Um cientista sul-africano duvida da aplicação prática da vacina contra o vírus da febre hemorrágica ébola, desenvolvida por cientistas norte americanos, cuja descoberta vem publicada na edição de hoje da revista «Nature».
Um cientista sul-africano duvida da aplicação prática da vacina contra o vírus causador da febre hemorrágica ébola, desenvolvida por cientistas norte-americanos, cuja descoberta vem publicada na edição de hoje da revista «Nature».
Segundo Robert Swanepoel, do Instituto de Virologia sul-africano (NIV), apesar do êxito obtido nos testes à vacina em macacos, a sua aplicação em seres humanos vai apresentar «enormes problemas», um vez que o custo da sua produção é «milionário» e a possibilidade de ser utilizada reduzida.
A vacina foi desenvolvida por uma equipa coordenada por Gary J. Nabel, do Instituto Nacional da Saúde de Bethesda, Maryland, e é o primeiro teste em primatas a conseguir uma resposta eficaz do sistema imunitário contra o ébola.
Testes em sub-tipo do vírus
Os médicos trabalharam com o sub-tipo do vírus identificado no Zaire, considerado o mais mortal das quatro estirpes conhecidas (Ebola-Zaire, Ebola-Sudão, Ebola Costa do Marfim e Ebola-Reston).
Swanepoel, que acaba de regressar do Uganda onde colaborou no controlo de um surto de ébola que matou mais de 150 pessoas desde meados de Outubro, considera que quem produzir a vacina terá de fazê-lo por «caridade», uma vez que não poderá recuperar os custos através de «vendas contínuas».
«Esta doença pode desaparecer durante os próximos vinte anos antes de ressurgir», disse o cientista, levantando a questão da utilização da vacina entretanto.
Ainda que tenham uma incidência mortal muito elevada, assinalou o biólogo, os surtos de ébola desaparecem rapidamente devido a esta característica.
Mutação do vírus é problema para vacina
Como coordenador da unidade especial de patógeneos do NIV, Swanepoel sublinhou outro problema que enfrenta a vacina e que se relaciona com a mutação que o vírus do ébola apresenta nos distintos surtos registados, desde há 26 anos, em vários países da região equatorial africana.
«A próxima vez que o vírus aparecer será outra estirpe e mesmo quando se produzir uma vacina contra todas as variantes conhecidas, a última a aparecer será de um tipo distinto e a inoculação provavelmente não resultará em imunização», continuou o investigador.
Ressalvou ainda que a viabilidade económica de uma vacina contra o ébola não pode ser comparada à de outras destinadas à erradicação da varíola, poliomielite ou sarampo, cujas constantes epidemias em todo o mundo vão permitir que os laboratórios produzam centenas de milhões de doses a um preço acessível.

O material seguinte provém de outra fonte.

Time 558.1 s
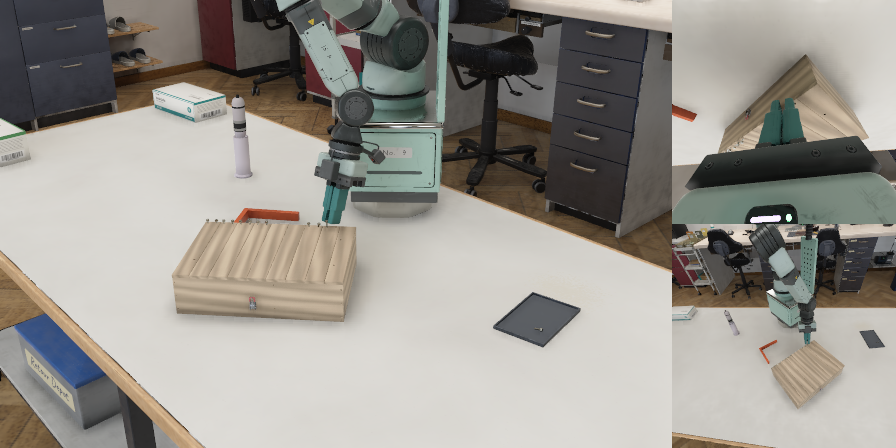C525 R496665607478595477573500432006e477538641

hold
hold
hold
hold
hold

Descobrir origem, eis a questão
Apesar de reconhecer o mérito de tentar combater a doença com uma vacina, Swanepoel e a sua equipa apostam na erradicação do ébola através da descoberta da origem do vírus e do animal que o hospeda entre um surto e outro.
Experiências de laboratório efectuadas em determinadas espécies de morcegos mostraram que estes animais não morrem mesmo depois de terem sido infectados pelo ébola, o que levanta algumas hipóteses mas não confirma se é este o reservatório natural do vírus.
A febre hemorrágica de ébola recebeu a sua denominação devido ao nome de um rio no noroeste da República Democrática do Congo (ex-Zaire), onde foi detectado pela primeira vez em 1976, causando a morte de 270 pessoas.
A doença, que com a epidemia no Uganda já causou mais de mil mortos, foi, desde então, identificada periodicamente em vários países da zona tropical africana, como Costa do Marfim, Gabão, sudoeste do Sudão e no Quénia.